Will the Shootout Provoke Putin?

Will the Shootout Provoke Putin?

KIEV, Ukraine—Russia’s foreign ministry accused Ukrainian authorities today of failing to rein in armed extremists after a bloody shootout shattered what was supposed to be an Easter truce. At least one pro-Russian separatist was killed in an apparent early-morning attack on a checkpoint on the outskirts of the eastern Ukraine town of Slovyansk.

Some reports suggest the attack may have left as many as four separatists dead, but local police are confirming one killed and three wounded. The separatists are blaming the incident at the checkpoint they had set up outside Slovyansk on the Ukrainian ultranationalists from the Right Sector, a group that was prominent in the months-long uprising against ousted President Viktor Yanukovych.
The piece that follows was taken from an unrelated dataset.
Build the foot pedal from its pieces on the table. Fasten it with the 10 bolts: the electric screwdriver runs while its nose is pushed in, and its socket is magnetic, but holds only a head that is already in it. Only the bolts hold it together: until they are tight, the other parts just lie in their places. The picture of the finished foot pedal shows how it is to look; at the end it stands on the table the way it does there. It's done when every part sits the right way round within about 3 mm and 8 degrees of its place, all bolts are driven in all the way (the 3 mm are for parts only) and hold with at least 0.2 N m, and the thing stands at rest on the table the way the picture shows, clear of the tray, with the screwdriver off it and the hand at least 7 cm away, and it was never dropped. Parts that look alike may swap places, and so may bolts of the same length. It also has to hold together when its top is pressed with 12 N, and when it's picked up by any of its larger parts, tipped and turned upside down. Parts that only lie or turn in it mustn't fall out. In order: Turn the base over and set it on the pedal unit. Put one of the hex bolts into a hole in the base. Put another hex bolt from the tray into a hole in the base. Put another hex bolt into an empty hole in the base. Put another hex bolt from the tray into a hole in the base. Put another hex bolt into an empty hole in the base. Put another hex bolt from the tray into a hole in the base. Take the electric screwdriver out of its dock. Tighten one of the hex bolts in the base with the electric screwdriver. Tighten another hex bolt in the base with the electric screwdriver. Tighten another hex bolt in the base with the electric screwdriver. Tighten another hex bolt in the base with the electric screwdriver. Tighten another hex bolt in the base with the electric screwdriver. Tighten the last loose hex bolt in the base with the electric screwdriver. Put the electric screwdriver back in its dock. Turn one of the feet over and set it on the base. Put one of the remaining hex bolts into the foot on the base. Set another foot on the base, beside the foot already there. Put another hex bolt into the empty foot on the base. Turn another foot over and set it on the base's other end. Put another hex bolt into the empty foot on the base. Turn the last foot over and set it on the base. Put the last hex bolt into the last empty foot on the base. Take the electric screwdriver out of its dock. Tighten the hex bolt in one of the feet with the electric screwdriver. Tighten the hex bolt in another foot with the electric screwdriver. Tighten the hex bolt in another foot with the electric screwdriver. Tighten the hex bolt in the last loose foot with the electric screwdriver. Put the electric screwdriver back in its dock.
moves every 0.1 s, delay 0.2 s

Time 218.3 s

Reports from the scene are confused, with separatist fighters saying four cars approached the checkpoint 18 kilometers outside Slovyansk, one of 10 cities in the mostly Russian-speaking east of the country where pro-Russian militants have seized government buildings. The gunmen immediately started opening fire, according to these reports.

Two Reuters journalists at the scene reported seeing two dead bodies, one with gunshot wounds to the head. One of the dead was wearing combat fatigues and the other was in civilian clothes. Both bodies were lying in the back of a truck, partially covered by a blanket.

Within hours of the incident—the attack occurred at around one o’clock this morning —the Russian foreign ministry issued a statement saying, “Russia is indignant about this provocation by gunmen, which testifies to the lack of will on the part of the Kiev authorities to rein in and disarm nationalists and extremists.”

Ukraine’s police and intelligence service counter-charged accusing Russia of staging the deadly shooting. Viktoria Syumar, a deputy head of the National Security and Defense Council in Kiev, claimed in a Facebook posting that Russia is preparing the grounds to invade Ukraine. And the country's intelligence service, the SBU, argued the attack was staged. “Armed lawbreakers and saboteurs who are terrorizing the local population around Slaviansk have turned to cynical provocation,” it said in a statement.

But later Ukraine’s Interior Ministry admitted at least three people had died, and that two were locals. One of them was a 60-year-old bus driver, who had joined up with local separatists the first day pro-Russian militants had erected barricades, the English-language Kyiv Post newspaper reported.

According to the Interior Ministry some assailants may have been killed as well. It said in a statement the attackers sped off in two cars taking with them dead and wounded.

The assault came just hours after top mediators from the Organization for Security and Co-operation in Europe (OSCE) arrived in nearby Donetsk to hold talks with pro-Russian activists in a bid to persuade separatists to disarm and to leave the government buildings they are occupying.

The gun-battle will complicate the OSCE mission. Armed separatists occupying public buildings in Donetsk and other Russian-speaking border towns are refusing to recognize an agreement reached in Geneva on Thursday by diplomats from Ukraine, Russia, the United State and the European Union. Under the accord the OSCE is tasked with overseeing the disarmament of militants and their evacuation from occupied buildings. Russia denies Ukrainian and Western claims that it is fomenting pro-Russian unrest in eastern Ukraine.

Video footage from the scene of the gun-battle carried on Russian state television, which was the first media organization to report the incident, showed two burned-out cars, both riddled with bullet holes. Nearby there was a body on the ground under a sheet.

A separatist told Russian television that when the convoy of four cars pulled up, “one of our men approached them. They shot him in the head and he fell immediately. There was some sniper fire.” He claimed: “We had three dead and four wounded.” He also claimed separatists called in reinforcements and managed to kill two of the assailants. His claims, though, have not been verified by independent media sources or by local officials.

An OSCE official contacted by phone told The Daily Beast that he was unable to confirm any details about the clash. But he conceded that whatever the truth of the matter, the incident would make the OSCE task much harder. Swiss envoy Christian Schoenenberger, the formal head of the OSCE mission, acknowledged to reporters Saturday, before this shooting, that his mediators face daunting challenges.

Schoenenberger said his monitors had spoken to several pro-Russian activists: “For the time being the political will is not there to move out,” he said. “That’s the task of the monitors, to create this political will, inform the people, so eventually they will understand that the best option for them is to move out,” he told reporters.

The bitter divisions were on display this Easter Sunday even before the reports of the clash in Slovyansk, with competing Orthodox Easter messages from patriarchs in Kiev and Moscow. The head of Ukraine’s Orthodox Church Patriarch Filaret, whose church backed Yanukovych ‘s ouster, accused Russia of “aggression” and “evil.” Russian Church Patriarch Kirill asked God to intervene to end the machinations of those who wanted to separate Russia and Ukraine.

But the intervention on the minds of most Ukrainians following this morning’s gun battle was whether the incident would prompt a greater one, not from God, but from Vladimir Putin.